My Realization


I had wrote many things in my two previous posts (the Grudge and The Grudge 2), probably because I can still feel those familiar emotions which I have been keeping to myself for so long. But that was not enough. I wasn’t done yet. Supposedly, there’s still a lot more to say about him…us…his unfaithfulness…my stupidity.

 

For how many weeks, I was having a hard time writing a little, at least, as continuation to those posts, but I really could not think of any. No! I can think of many things but for some reasons, I could not write it. At first I thought I was just distracted with Tristan or maybe I was just tired and so I presumed the best time to write is at night…the only time when I could not hear the irritating voice of my father and I wouldn’t be disturb by Tristan. But it wasn’t a good idea actually. Still I wasn’t able to write anything. Weird. The pain, heartache, anger … they’re all in my head but I can not feel them. Not anymore.

 

As time flies, I figured out the reason why I had difficulty in writing about his shortcomings, why I don’t feel bitter when his name is being mentioned, and why I don’t have to fake a smile anymore.
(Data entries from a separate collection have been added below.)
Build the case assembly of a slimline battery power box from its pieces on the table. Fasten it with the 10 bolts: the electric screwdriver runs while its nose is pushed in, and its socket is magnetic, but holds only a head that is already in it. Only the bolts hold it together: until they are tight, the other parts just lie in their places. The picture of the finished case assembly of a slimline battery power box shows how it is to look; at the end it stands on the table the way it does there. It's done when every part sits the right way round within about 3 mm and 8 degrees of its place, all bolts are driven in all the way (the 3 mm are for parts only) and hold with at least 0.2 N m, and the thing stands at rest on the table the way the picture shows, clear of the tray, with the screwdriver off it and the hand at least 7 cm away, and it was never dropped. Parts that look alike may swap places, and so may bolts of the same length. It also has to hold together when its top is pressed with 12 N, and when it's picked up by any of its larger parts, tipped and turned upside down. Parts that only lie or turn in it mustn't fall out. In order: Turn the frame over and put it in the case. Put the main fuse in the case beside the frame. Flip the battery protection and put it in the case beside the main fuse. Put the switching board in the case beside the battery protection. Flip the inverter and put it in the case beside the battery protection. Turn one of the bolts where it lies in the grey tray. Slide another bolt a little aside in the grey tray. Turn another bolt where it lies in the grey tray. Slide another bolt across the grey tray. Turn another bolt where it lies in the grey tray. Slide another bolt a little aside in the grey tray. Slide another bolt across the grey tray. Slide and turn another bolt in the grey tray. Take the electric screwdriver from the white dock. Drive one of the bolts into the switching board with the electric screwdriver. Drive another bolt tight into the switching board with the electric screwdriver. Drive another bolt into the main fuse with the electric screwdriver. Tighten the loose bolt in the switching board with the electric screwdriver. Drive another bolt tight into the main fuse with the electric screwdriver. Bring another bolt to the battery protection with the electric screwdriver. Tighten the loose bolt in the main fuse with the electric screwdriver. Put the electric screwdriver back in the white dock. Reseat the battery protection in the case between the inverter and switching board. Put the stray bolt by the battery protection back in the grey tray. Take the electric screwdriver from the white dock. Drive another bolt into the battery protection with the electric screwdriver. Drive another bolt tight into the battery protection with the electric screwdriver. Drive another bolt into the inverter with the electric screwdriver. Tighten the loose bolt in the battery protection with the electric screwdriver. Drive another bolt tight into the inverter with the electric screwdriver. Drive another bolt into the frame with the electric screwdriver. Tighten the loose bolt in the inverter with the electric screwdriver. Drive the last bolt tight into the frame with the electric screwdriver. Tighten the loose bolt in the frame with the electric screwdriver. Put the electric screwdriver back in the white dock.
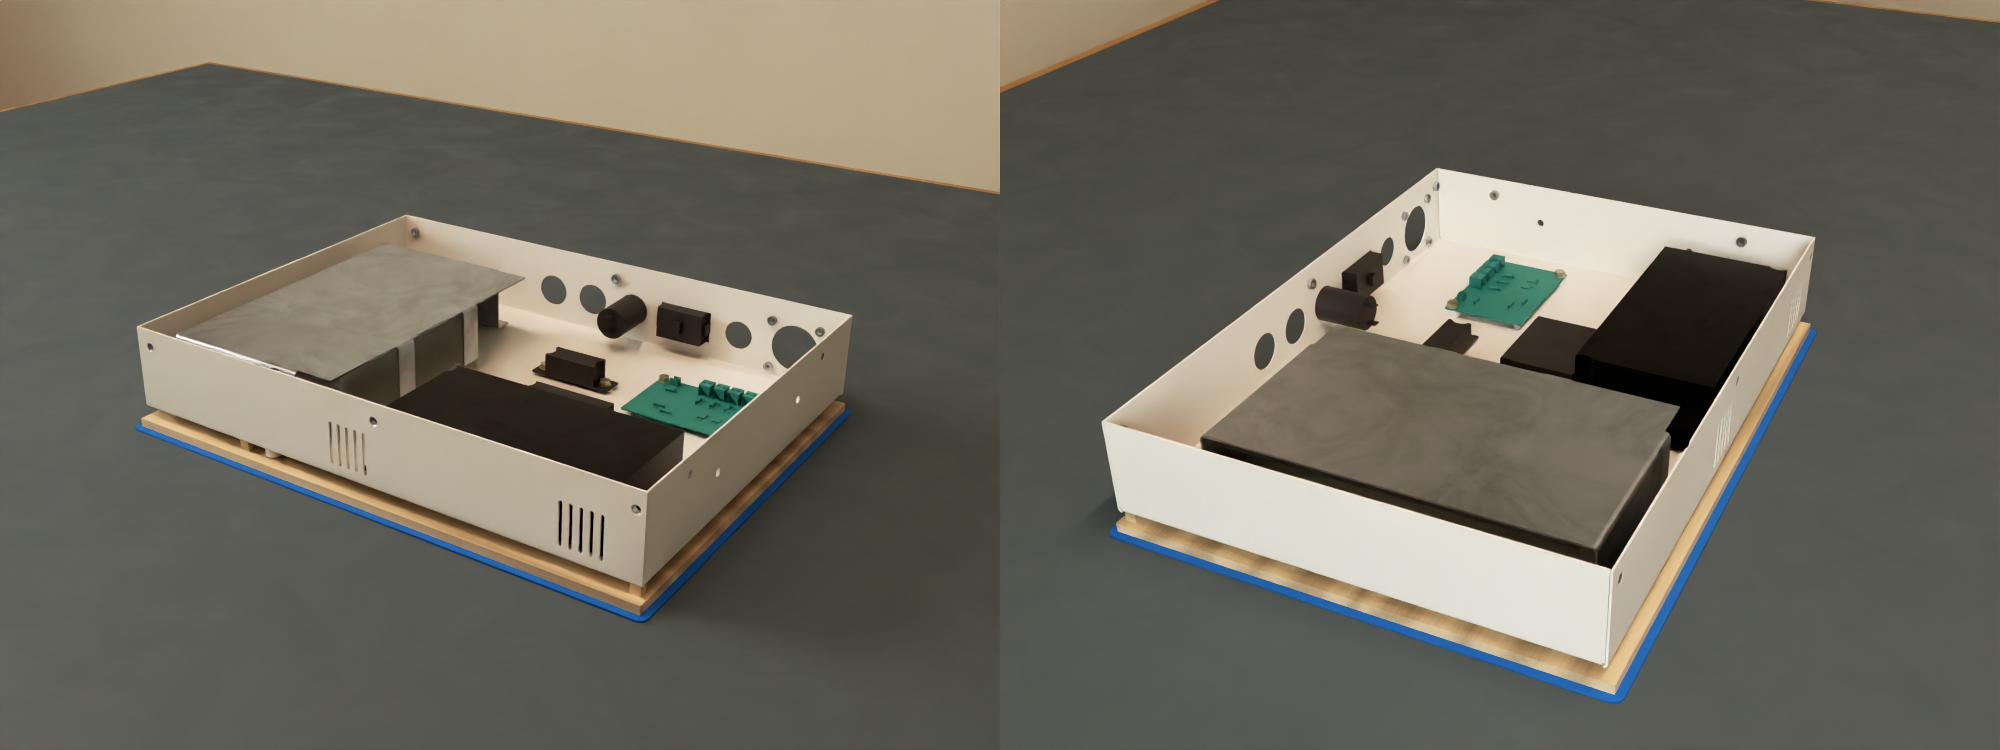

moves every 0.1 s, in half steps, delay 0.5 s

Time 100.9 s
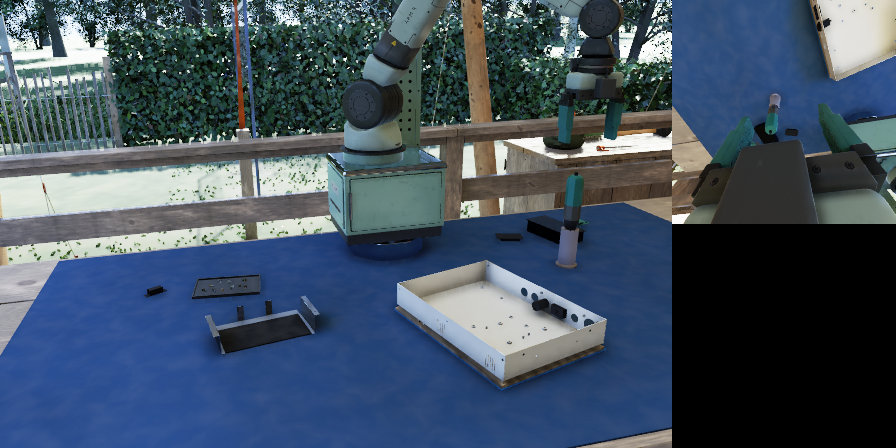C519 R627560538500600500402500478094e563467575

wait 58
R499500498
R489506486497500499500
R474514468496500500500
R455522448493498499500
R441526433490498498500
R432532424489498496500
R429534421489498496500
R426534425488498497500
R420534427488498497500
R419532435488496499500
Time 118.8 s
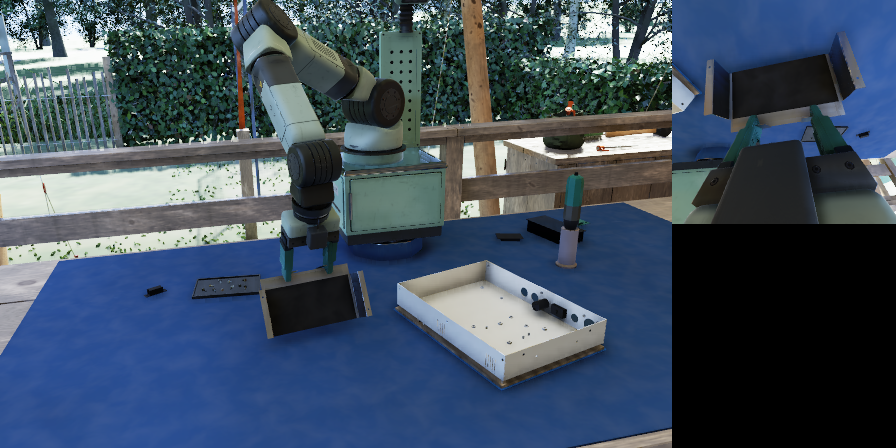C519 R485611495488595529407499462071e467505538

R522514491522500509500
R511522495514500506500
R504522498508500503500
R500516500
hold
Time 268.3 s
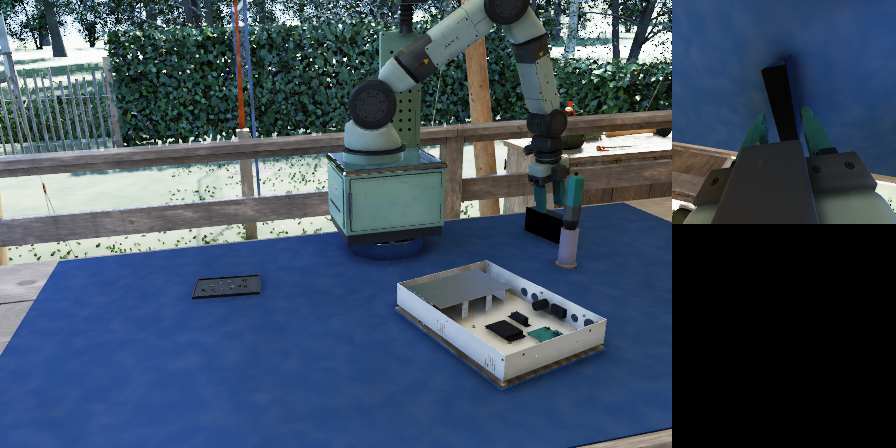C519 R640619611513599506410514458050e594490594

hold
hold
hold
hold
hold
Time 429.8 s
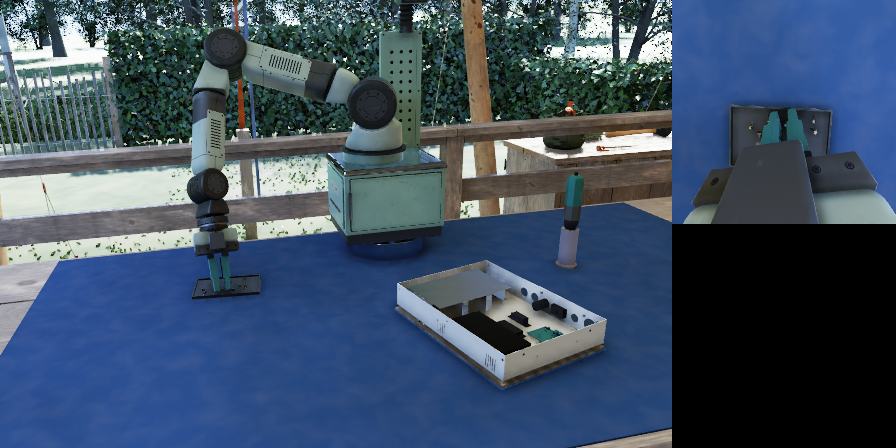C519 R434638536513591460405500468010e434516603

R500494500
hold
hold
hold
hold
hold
One thing is for sure. I’m over him. I already forgave him. I don’t know how and when exactly. I can’t even believe this would happen. I thought it would be very impossible and that I should see him suffer first before I can forgive him but I just did!

 

Ironic. I’ve been trying to convince myself that I had too much and that I should really forget him. God knows how much I tried, but I always end up longing for him. And just when I started not to care at all and let things as it is, I also started to let go of those things… unconsciously!

 

I realized Gods made it easy for me. We can really count on him in times like this. We should not lose faith because he reserves something wonderful for us. There is more to life than we ever thought. We cannot expect the world to be good to us all the time but as long as we have Him, we sure can make it. He even puts us in a test. Sometimes he lets us experience so much pain for us to become tough, wise and be able to handle things the next time.

 

Now, life goes on for me. His (Renz) absence does not mean it’s the end of the world but rather a new beginning and a chance for me to explore what has really been in store for me. I learned to look at the bright side of things. There’s really no sense in keeping grudges. It would only stop me to enjoy other things. Besides, there’s one important thing I have to thank him for. Because of him, I have Tristan, whose smile and skills never failed to surprise and pull out my burden. And that covers his father’s shortcomings.